Le Monde nous apprend qu’une décision de la Cour de justice de l’UE en date du 21 décembre, et passée inaperçue, pourrait compliquer largement la tâche du renseignement. Elle établit, au nom de la non-ingérence dans la vie privée, que seule une menace grave peut justifier la conservation des données par les opérateurs et fournisseurs d’accès à internet. Hélas, à part dans Minority Report, on ne sait pas à l’avance sur qui l’on va enquêter. Les services de l’État ne doivent pas accéder aux données des individus mais Le Figaro nous raconte comment les individus fournissent gracieusement leurs données à tous les créateurs d’application qui les transforment en poules aux œufs d’or. En tête, le sommeil, la nouvelle obsession des cadres stressés. Pour cela, une méthode de conditionnement des internautes. Les universités possèdent des laboratoires de persuasion technologique où l’on étudie la psychologie et l’économie comportementale pour savoir sur quel bouton appuyer dans le cerveau des individus pour les inciter à penser ou agir de telle ou telle façon en jouant, par exemple, sur les stimulations et le besoin de récompense. Mais à côté de ça, au nom de la protection des libertés, on limite les moyens des enquêteurs.

Livraison express

Libération nous raconte comment le géant de la distribution aux Etats-Unis, Walmart, connu pour son management brutal, vient de trouver un nouveau moyen de réduire ses coûts. Moyennant un petit supplément de salaire, et sur la base, bien sûr, du volontariat, les salariés vous apportent votre paquet sur le chemin du retour puisque, sur les 1,4 millions de salariés, il y en a toujours un qui habite près de chez vous.

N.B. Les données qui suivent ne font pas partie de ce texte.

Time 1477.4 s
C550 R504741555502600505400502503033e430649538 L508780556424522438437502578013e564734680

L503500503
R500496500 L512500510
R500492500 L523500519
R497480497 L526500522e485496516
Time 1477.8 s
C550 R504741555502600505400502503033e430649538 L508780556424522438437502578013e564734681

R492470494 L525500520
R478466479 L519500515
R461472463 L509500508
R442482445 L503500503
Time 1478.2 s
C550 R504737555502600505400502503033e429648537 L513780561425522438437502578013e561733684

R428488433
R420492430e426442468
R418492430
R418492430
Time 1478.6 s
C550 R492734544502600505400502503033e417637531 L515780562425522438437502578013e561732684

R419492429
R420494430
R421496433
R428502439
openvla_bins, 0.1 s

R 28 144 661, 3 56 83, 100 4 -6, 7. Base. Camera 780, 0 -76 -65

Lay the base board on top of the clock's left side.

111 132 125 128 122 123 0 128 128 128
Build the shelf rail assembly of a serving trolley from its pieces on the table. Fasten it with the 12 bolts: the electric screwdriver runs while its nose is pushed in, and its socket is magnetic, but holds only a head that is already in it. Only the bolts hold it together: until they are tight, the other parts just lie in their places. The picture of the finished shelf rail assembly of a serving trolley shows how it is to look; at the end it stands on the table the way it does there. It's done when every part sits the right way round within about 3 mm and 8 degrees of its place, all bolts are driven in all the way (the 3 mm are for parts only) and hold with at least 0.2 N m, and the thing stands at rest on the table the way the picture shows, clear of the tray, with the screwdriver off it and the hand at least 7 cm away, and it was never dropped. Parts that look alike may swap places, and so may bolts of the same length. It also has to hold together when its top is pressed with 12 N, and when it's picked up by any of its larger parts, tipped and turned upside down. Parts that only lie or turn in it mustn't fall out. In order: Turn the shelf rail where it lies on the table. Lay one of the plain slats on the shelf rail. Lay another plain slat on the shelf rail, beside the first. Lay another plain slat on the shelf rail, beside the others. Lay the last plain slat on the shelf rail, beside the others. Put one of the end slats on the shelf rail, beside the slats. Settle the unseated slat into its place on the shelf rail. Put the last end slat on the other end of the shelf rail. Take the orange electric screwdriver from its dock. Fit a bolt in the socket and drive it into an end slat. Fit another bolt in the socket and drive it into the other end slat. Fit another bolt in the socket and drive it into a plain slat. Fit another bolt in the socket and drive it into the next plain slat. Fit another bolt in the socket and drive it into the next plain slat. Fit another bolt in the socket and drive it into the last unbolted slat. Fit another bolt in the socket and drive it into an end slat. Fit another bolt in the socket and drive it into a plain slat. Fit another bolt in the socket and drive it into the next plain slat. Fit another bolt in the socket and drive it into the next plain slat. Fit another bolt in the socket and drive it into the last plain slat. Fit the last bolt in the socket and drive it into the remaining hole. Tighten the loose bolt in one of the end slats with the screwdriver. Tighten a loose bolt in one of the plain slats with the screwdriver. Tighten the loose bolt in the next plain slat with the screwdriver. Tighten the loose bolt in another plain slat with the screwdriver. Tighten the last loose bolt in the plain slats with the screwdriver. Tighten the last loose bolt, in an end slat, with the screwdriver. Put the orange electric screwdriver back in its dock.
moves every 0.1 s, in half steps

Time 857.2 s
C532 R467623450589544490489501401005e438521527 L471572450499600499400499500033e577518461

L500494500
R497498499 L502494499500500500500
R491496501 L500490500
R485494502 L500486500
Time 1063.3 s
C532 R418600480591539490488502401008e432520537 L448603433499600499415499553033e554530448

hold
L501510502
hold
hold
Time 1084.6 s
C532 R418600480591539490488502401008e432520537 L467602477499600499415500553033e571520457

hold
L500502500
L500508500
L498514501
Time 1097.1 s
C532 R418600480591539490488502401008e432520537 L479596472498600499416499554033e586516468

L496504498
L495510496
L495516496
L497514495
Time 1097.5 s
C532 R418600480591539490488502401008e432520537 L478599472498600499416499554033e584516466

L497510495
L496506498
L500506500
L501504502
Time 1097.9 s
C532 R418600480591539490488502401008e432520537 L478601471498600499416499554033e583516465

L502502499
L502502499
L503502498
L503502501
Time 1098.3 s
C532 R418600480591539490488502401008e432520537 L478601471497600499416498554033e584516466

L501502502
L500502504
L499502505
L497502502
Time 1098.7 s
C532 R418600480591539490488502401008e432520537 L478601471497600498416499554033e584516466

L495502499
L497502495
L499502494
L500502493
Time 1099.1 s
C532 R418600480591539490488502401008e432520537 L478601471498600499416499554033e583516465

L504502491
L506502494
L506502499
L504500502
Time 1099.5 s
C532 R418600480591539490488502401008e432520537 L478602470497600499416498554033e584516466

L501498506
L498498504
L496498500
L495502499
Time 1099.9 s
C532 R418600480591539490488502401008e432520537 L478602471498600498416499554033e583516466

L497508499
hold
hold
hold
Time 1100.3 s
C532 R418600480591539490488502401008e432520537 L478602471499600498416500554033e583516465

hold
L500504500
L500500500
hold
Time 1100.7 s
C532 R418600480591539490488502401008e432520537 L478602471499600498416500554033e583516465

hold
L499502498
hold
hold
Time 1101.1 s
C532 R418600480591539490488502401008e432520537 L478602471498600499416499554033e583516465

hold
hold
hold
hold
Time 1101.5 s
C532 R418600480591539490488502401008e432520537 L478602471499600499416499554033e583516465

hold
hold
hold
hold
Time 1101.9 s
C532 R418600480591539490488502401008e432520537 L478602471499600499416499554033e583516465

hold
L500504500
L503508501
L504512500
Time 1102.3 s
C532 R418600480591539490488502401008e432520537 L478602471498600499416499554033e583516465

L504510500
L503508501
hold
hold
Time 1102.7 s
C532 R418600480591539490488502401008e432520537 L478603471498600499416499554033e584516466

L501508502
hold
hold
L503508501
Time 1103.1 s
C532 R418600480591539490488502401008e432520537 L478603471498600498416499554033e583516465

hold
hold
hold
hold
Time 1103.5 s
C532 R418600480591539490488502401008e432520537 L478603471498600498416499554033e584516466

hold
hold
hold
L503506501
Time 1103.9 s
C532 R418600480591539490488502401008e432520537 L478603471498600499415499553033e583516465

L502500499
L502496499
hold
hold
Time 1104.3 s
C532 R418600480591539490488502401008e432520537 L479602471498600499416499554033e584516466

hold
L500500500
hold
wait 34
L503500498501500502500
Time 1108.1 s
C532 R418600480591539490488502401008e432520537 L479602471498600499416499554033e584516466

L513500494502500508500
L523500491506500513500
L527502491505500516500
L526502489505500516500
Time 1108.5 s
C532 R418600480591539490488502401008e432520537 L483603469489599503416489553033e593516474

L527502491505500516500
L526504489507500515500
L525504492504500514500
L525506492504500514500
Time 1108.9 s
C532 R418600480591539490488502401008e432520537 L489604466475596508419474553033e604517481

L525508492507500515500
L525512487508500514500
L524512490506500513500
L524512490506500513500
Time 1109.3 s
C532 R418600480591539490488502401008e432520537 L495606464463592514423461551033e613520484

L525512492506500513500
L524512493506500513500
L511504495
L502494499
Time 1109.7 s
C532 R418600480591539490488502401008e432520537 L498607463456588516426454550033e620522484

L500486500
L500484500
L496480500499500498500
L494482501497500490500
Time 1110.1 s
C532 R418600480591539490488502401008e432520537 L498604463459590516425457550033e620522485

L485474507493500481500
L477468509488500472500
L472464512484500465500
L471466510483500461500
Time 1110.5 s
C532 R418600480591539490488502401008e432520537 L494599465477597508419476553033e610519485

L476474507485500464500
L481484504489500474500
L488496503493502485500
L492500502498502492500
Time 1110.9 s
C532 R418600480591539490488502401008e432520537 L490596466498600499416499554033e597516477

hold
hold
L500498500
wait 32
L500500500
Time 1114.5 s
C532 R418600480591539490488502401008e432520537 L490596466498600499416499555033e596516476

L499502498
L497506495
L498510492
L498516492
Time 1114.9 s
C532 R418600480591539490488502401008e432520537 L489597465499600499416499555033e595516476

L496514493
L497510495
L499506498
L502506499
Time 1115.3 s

Le Monde consacre un dossier au crépuscule des boîtes de nuit de province. Les jeunes préfèrent se retrouver entre amis, dans leur cercle. On ne côtoie plus les inconnus. Pourtant, il est une musique qui fédère toujours autant. Elle ne figure plus dans le top 20 des musiques diffusées en discothèque mais il paraît que ses notes d’introduction font se précipiter toutes les générations sur la piste de danse dans les mariages (SON). C’est l’effet Connemara. À l’origine, un orgue électronique oublié au soleil sur la plage arrière d’une voiture et qui produisait un son de cornemuse. D’où l’idée d’une chanson écossaise mais, à la bibliothèque, il n’y avait qu’une documentation sur l’Irlande. Ça marche toujours même si aujourd’hui ce n’est pas Dublin mais Londres qui est le cœur de l’Europe.